A former Nigerian military officer convicted of sodomy by a General Court Martial — a ruling upheld by the Supreme Court — never served his five-year prison sentence, received a presidential pardon, had his military record quietly cleaned up, and is now Dean of the Faculty of Law at the American University of Nigeria.
Here’s a story that reads like it was designed to test your faith in institutions.
Bello Magaji, currently Dean of the Faculty of Law at the American University of Nigeria (AUN) in Yola, was convicted of sodomy in 1997 by a General Court Martial. His victims? Four young men — including a 17-year-old — whom he allegedly lured with false promises of employment, then plied with alcohol before sexually abusing them.

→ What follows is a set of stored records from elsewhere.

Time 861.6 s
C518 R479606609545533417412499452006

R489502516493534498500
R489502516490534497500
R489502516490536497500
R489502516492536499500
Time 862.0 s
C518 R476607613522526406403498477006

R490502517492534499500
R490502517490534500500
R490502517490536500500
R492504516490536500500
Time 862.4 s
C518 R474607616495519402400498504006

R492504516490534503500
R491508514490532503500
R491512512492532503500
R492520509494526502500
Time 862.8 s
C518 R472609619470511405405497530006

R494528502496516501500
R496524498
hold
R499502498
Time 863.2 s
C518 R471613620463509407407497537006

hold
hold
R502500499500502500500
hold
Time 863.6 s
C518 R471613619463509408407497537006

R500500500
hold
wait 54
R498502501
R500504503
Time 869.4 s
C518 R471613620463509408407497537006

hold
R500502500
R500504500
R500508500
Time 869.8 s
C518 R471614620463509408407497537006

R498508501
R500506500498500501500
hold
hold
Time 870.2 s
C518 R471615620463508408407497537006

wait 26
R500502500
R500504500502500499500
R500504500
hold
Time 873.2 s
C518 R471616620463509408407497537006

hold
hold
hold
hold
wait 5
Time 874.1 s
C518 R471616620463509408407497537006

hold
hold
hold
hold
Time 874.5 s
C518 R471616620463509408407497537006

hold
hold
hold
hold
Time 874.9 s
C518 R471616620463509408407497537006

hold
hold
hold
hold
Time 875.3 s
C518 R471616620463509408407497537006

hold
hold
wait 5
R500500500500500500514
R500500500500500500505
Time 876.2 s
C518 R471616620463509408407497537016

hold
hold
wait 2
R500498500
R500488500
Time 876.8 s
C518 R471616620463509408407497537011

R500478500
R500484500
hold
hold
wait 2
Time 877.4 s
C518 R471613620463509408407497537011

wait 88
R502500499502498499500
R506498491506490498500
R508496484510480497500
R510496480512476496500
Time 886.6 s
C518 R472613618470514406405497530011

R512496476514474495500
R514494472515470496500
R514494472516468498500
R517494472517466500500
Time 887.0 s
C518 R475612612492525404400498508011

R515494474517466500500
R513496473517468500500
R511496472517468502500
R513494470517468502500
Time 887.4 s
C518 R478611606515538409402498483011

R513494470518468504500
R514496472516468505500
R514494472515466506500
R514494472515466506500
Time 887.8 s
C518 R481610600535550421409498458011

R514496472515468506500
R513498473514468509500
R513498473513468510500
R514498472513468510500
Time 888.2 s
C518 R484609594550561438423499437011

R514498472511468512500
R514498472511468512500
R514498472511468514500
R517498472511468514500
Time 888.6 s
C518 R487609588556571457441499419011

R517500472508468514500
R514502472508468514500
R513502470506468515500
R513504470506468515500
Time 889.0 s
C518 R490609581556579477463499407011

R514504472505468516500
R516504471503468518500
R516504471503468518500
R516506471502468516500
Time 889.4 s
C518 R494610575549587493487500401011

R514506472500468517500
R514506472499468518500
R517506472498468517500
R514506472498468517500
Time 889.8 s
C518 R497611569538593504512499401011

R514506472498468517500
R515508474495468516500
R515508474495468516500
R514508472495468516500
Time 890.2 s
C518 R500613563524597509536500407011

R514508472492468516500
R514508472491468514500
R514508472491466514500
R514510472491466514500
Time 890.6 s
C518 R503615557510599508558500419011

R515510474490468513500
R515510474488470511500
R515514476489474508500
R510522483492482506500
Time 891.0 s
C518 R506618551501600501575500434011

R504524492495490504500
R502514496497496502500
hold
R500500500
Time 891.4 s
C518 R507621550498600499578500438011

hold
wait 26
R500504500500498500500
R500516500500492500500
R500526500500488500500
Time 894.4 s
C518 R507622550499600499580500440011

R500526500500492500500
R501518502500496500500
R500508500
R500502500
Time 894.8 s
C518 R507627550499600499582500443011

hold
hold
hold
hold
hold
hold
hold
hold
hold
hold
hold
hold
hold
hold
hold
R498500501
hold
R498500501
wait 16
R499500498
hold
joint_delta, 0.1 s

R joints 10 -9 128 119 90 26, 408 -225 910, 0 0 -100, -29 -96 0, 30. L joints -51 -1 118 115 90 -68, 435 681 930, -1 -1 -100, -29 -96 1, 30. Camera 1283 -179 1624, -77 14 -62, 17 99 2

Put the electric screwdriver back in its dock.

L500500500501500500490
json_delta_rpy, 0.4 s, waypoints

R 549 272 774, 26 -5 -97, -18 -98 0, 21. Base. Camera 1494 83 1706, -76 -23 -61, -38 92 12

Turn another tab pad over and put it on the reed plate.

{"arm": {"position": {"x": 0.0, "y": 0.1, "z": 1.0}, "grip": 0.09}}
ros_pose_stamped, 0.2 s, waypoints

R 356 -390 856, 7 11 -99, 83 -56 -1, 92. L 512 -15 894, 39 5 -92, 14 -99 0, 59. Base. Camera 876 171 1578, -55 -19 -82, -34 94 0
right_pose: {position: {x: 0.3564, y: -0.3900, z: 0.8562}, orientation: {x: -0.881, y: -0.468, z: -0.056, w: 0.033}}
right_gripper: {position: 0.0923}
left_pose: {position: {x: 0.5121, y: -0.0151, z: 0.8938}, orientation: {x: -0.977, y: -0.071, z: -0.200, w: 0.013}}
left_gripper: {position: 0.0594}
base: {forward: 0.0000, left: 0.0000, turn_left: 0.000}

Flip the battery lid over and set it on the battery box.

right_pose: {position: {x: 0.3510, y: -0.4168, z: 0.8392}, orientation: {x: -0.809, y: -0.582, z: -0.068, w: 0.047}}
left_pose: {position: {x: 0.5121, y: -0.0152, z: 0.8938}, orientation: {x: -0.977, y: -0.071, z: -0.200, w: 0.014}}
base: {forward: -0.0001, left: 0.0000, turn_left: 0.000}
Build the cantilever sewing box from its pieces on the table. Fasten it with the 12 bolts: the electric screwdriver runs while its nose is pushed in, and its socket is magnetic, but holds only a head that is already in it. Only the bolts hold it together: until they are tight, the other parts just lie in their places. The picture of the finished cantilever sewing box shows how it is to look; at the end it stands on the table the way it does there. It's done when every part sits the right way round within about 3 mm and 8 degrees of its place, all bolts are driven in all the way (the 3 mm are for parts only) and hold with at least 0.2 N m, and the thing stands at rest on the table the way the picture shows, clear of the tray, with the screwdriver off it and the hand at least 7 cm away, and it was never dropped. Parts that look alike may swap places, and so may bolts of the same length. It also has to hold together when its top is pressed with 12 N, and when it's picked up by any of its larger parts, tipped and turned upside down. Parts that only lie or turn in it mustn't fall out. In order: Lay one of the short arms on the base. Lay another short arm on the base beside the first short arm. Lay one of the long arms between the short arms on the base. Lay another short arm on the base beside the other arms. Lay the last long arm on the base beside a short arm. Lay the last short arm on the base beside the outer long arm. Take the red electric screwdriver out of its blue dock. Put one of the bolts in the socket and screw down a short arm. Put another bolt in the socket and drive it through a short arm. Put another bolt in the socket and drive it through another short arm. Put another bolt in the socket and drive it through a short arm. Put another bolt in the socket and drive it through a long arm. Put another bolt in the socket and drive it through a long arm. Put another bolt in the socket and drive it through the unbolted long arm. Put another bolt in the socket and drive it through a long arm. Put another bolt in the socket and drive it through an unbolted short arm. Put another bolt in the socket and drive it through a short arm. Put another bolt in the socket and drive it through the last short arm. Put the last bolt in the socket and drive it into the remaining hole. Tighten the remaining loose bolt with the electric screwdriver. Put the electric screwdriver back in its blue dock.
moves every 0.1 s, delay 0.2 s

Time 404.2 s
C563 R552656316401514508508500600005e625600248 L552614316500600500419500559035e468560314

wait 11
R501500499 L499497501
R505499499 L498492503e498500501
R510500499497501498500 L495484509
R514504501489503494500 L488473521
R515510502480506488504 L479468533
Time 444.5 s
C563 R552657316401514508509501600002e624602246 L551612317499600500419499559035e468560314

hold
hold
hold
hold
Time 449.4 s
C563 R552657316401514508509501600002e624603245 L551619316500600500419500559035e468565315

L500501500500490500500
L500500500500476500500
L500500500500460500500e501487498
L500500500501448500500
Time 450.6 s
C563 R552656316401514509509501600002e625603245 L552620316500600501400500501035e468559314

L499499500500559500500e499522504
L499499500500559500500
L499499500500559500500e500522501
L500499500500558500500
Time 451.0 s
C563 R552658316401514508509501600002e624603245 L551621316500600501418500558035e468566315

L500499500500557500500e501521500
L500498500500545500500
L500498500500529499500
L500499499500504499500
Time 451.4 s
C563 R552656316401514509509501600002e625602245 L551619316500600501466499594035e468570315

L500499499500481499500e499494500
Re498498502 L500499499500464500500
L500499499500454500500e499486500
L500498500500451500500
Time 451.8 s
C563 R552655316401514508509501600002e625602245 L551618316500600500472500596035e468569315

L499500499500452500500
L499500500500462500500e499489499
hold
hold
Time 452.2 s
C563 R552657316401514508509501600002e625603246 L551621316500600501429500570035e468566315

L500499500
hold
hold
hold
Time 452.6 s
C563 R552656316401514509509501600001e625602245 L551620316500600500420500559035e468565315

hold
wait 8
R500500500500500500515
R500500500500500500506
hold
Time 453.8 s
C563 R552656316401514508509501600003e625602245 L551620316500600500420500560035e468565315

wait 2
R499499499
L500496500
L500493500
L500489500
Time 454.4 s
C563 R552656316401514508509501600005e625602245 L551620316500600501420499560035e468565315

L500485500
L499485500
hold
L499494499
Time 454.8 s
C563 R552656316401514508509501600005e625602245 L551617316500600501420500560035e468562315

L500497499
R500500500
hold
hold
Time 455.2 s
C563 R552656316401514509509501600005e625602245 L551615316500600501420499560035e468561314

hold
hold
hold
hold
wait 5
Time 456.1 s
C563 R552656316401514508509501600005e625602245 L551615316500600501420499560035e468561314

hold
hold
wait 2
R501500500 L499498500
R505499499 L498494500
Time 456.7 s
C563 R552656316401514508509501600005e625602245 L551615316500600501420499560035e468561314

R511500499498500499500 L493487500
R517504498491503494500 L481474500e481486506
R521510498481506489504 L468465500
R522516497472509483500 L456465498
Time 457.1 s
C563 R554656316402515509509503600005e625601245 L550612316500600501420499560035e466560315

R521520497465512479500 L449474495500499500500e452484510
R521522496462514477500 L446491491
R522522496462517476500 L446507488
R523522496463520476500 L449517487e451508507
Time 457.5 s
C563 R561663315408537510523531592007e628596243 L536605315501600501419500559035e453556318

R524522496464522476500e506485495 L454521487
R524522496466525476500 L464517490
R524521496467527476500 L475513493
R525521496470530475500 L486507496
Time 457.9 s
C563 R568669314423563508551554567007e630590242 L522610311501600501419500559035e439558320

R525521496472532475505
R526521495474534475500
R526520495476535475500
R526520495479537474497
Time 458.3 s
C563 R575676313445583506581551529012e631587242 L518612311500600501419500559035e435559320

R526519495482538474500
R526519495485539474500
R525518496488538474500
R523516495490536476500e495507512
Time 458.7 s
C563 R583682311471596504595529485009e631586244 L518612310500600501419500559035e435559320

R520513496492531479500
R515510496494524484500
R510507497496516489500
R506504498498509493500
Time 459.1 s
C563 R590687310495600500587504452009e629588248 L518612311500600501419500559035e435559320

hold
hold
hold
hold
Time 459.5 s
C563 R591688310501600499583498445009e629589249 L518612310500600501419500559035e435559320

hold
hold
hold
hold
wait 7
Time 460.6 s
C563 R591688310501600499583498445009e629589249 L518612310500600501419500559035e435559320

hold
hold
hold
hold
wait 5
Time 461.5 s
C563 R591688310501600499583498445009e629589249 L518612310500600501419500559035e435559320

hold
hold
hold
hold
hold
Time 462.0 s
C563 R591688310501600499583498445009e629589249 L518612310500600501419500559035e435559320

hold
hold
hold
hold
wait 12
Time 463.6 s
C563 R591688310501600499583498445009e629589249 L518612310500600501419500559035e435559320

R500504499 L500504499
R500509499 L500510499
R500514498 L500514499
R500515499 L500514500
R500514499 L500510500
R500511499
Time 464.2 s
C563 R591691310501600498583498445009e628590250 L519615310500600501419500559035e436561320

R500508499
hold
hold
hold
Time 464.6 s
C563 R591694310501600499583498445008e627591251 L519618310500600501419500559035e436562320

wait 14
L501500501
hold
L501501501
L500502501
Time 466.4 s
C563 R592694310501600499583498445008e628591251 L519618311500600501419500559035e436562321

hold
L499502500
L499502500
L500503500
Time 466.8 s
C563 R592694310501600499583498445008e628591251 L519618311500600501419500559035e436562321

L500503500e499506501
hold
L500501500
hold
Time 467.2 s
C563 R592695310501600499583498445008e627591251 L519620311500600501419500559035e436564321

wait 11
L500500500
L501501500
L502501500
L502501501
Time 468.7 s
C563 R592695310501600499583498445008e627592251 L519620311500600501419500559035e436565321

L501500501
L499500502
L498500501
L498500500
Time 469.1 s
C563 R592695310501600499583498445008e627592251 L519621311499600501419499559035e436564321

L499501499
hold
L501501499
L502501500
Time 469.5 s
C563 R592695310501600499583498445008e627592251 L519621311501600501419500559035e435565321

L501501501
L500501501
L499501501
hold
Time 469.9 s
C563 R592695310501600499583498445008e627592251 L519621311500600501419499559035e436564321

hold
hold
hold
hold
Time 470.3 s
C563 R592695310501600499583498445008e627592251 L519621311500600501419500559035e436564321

The court handed him seven years. That was later trimmed to five. He appealed, lost at every turn, and in March 2008, Nigeria’s Supreme Court — five justices, unanimous—told him exactly where he stood. One judge was so outraged he said the sentence was too lenient and recommended solitary confinement under psychiatric care.
So he went to prison, right?
Wrong.
According to a Premium Times investigation, Magaji never spent a single day behind bars serving that sentence. Instead, he kept appealing, kept challenging, and bought himself enough time that when former President Goodluck Jonathan issued a presidential pardon in 2013 — in a batch that also included a corruption-convicted governor — Magaji walked free without ever truly being caught.
It didn’t stop there. By 2015, the Nigerian Army had scrubbed his record clean. “Cashiering” — the military’s term for a disgraceful dismissal — became “voluntary retirement.” He got his rank back, his pension, his certificate of service, and a letter praising his “unblemished years of military service.”
Unblemished.
Magaji then earned an LLM and a PhD, taught law in Nigeria and Uganda, served as a law dean in Uganda, and quietly returned to Nigeria where AUN appointed him Dean of its Faculty of Law. His university profile mentions none of his military history.
AUN says it knew nothing about the conviction and is “looking into it.”
A law professor who specializes in impunity, teaching the next generation of Nigerian lawyers. You truly cannot make this up.